25 July 2014, The Tablet

The future of ecumenism after the Church of England's women bishops vote


Your editorial (The Tablet, 17 July)  asserts that the decision of the General Synod to allow women to be ordained as bishops in the Church of England "was the logical consequence of the same body to ordain women as priests made in 1992". You may be right, but that presupposes the answer to a question about which the Churches have been divided for over a millennium: are bishops "senior priests" or do they share in a particular way the ministry of the apostles, as taught by the Second Vatican Council, following the general understanding of the early Church?

Both before and since the Synod vote the most authoritative voices of the Catholic world, western and eastern, have suggested that there is no straight line from the one to the other.

Be that as it may, your assertion is simplistic. It also raises a particularly interesting further question. If the logic of the ordination of women presbyters points inevitably to women bishops, presumably the same principle applies to the ordination of married men, for long common in the Orthodox and more recently in the Roman Catholic Church not to mention the "Eastern Catholic churches". In a nutshell, do married priest inevitably imply married bishops?

Bishop John Hind, Emsworth

Ruth Gledhill’s excellent background article (The Tablet, 17 July) is wrong in some small but important details. We were not in a stuffy marquee at Lambeth 2008 for Cardinal Kasper’s talk, but in large seminar room. This was not a plenary session but one of many "Self-Select Sessions". There were about 100 of us there and those of us who viewed the ordination question as being of considerable ecumenical importance were annoyed that it was not a plenary that Cardinal Kasper had been asked to address. However, as Ruth Gledhill says, Kasper did give an uncompromising account of the Catholic position, which English bishops had heard at a College of Bishops’ meeting a couple of years earlier.

It may be that she is conflating this Self-Select Session on 30 July with the plenary meeting in the main marquee on 22 July when Cardinal Ivan Dias addressed the Conference even more robustly. The dominant mood amongst participants in 2008 was that the Anglican Communion had moved on from the women bishops’ controversy to the more contentious issue of homosexual marriage. This was evident not only from the absence of so many bishops, who boycotted the Conference because of the homosexual issue, but from the way that most bishops attending readily recognised their female colleagues as bishops. Some of those who were unable to accept the development, though admiring and liking our female colleagues, have since left the Anglican Communion.

Monsignor Andrew Burnham, formerly Bishop of Ebbsfleet

Archbishop Justin Welby showed admirable leadership when he invited conciliators to enable the debate on the consecration of women as bishops to be conducted in a spirit of mutual respect and trust.

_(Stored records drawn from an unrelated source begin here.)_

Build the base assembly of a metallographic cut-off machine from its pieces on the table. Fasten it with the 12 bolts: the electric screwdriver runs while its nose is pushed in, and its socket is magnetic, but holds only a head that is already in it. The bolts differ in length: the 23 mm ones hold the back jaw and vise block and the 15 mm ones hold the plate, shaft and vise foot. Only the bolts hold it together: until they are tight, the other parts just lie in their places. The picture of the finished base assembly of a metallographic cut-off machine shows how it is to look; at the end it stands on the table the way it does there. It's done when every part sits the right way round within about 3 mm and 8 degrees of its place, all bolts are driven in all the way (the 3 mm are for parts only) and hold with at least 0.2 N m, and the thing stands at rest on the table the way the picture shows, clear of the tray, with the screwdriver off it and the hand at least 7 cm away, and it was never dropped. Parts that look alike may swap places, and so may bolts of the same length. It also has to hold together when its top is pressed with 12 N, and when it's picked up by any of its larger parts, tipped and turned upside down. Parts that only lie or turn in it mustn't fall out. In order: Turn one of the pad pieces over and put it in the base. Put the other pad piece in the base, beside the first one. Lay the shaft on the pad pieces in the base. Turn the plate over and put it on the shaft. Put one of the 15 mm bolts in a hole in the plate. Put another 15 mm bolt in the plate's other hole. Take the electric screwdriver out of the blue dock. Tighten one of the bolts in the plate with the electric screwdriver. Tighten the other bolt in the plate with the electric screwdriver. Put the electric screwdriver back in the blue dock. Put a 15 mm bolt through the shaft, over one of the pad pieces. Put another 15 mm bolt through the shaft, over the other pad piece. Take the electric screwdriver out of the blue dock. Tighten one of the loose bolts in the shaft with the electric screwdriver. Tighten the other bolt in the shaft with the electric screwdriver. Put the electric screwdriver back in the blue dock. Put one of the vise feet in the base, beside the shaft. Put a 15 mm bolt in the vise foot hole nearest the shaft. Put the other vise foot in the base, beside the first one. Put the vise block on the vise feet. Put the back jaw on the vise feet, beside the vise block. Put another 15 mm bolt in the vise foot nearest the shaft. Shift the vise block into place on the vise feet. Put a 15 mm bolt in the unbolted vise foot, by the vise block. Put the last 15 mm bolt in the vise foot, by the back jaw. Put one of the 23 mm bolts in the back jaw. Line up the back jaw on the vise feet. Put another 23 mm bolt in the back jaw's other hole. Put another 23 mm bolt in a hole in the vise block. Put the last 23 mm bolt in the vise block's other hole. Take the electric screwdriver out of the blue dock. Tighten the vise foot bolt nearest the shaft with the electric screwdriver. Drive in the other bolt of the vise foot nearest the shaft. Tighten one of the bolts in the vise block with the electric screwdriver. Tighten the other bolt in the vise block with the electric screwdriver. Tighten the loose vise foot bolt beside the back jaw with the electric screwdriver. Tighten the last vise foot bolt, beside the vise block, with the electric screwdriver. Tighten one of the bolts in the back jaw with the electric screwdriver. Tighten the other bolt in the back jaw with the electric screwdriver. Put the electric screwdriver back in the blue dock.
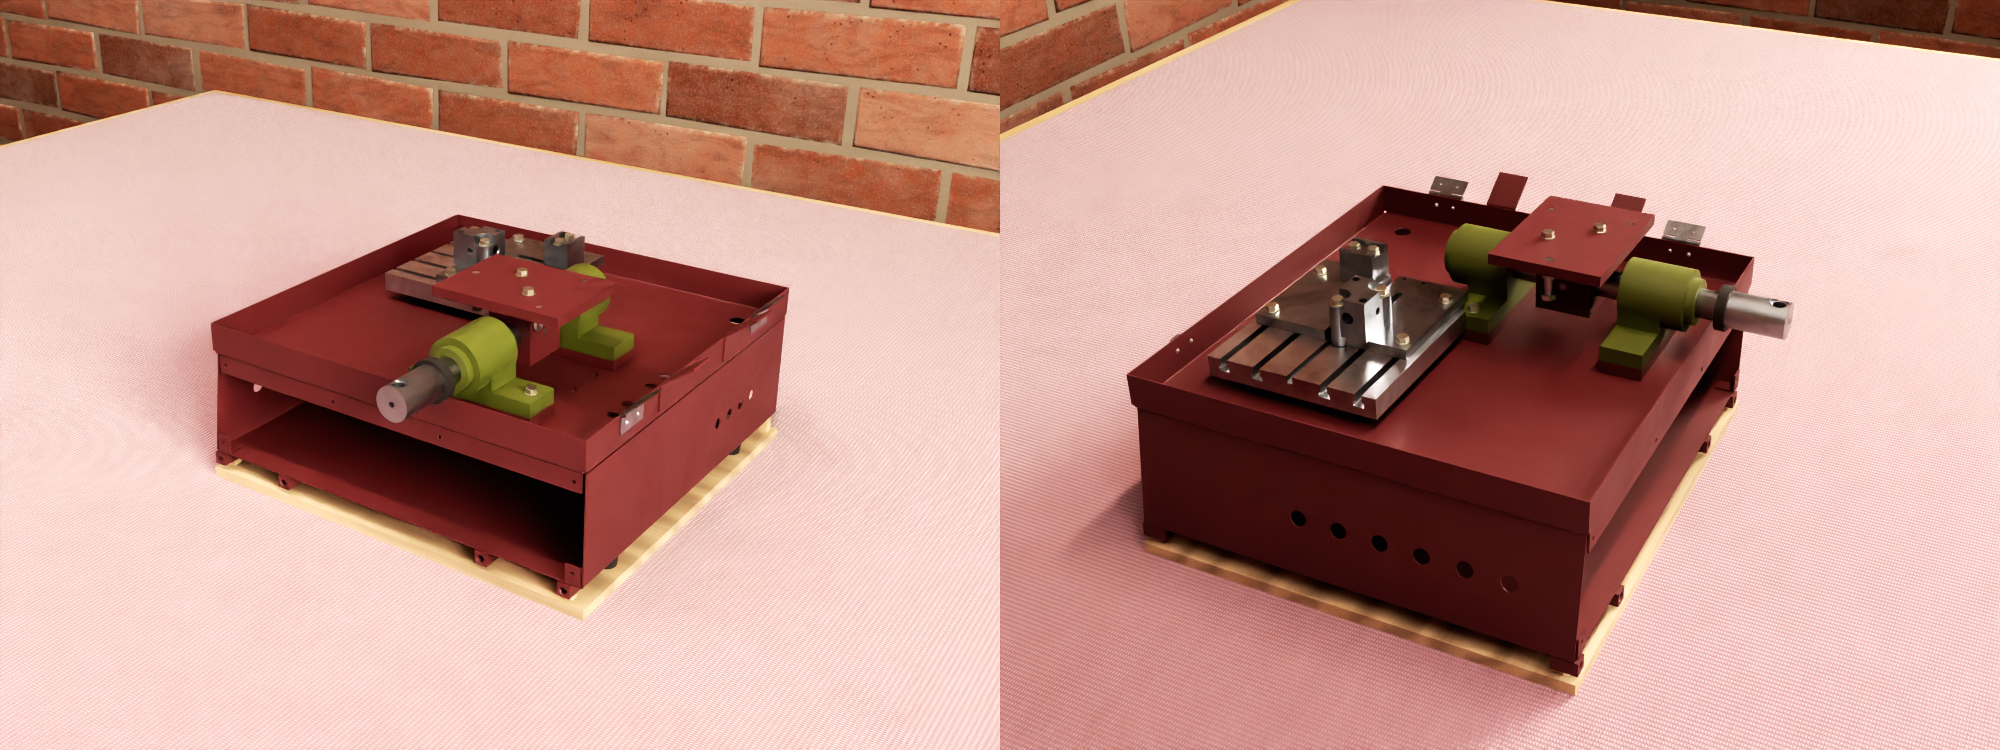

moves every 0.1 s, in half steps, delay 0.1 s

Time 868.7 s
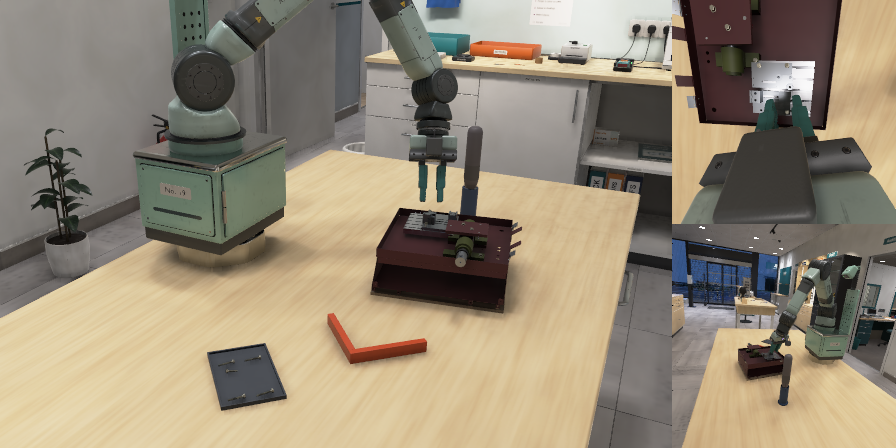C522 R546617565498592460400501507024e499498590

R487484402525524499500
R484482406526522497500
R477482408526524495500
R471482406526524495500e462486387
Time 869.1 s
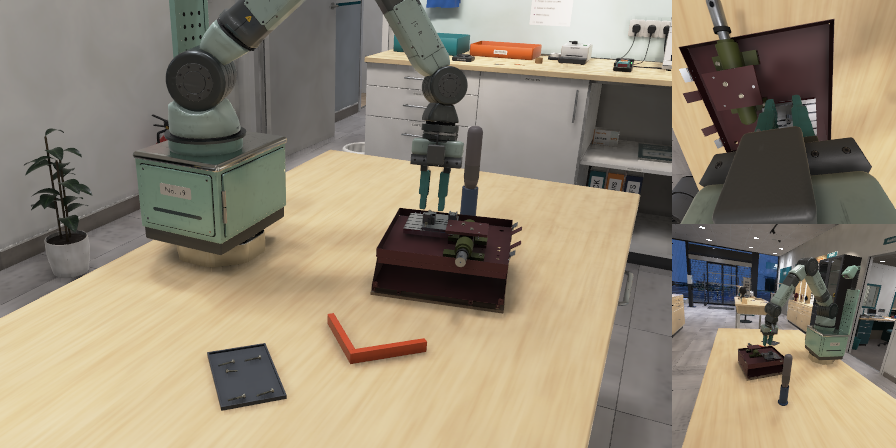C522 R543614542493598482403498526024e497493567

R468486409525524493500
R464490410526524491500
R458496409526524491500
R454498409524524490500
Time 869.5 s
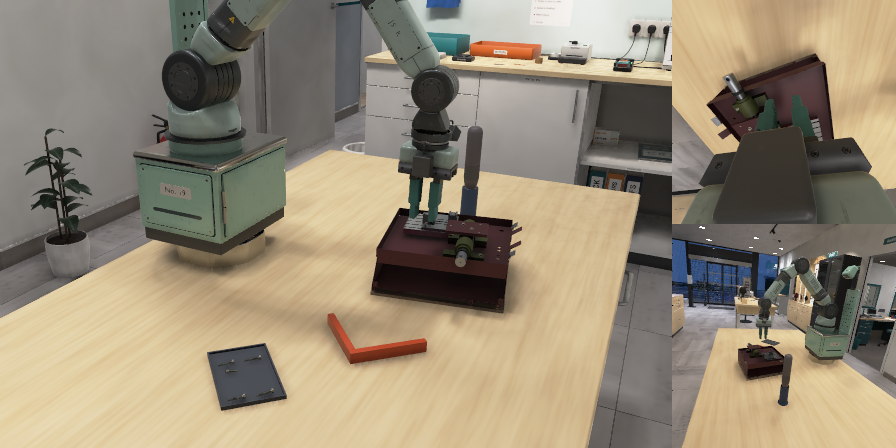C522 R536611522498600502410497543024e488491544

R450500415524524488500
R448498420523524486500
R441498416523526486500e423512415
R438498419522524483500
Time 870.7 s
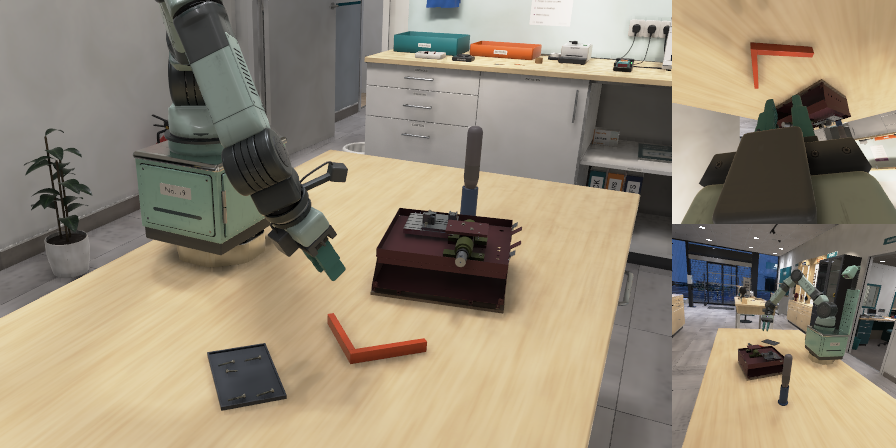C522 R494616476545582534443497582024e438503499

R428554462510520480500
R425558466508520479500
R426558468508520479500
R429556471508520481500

He has shown the same harmonious spirit in welcoming the move towards Church unity with the Protestant Churches which the positive vote of General Synod has furthered. Arguably the obstacle to full Church unity is not the consecration of women as bishops in the Church of England as Archbishop Bernard Longley would have us believe. It is rather the cultural intransigence of the Roman Catholic institution. This their spokesmen seek to justify by biblical and theological arguments against the ordination of women to the priesthood - not to mention the episcopate - all of which can be and have been successfully refuted. When may we hope that this intransigence will dissolve into a conciliatory openness to the movement of the Spirit of Jesus in this Church?

Dr Jacqueline Field-Bibb, London N21

Ruth Gledhill need not fear that women bishops will damage relations with Rome. The two Churches have made enormous progress towards reconciliation and unity since Apostolicae Curae in 1896, and even since Vatican II. Our shared commitment to God in Jesus and the Spirit and in our mission and ministry, including environmental healing, will continue.

Our ecumenism is less about structures and genders than a spirituality in service of the world. Pope Leo XIII’s "absolutely null and utterly void" condemnation was not about gender but a contemporary understanding of "sacrifice" and its significance in the Anglican Ordinal and about a "defect of intention" in those who composed and used it.

Women are already probably the most committed and important part of our church communities. This will not change if we ordain ministers of both genders. Let us hope that all ministry, in both church communities, will be theologically literate and committed to contemporary ecumenical spirituality.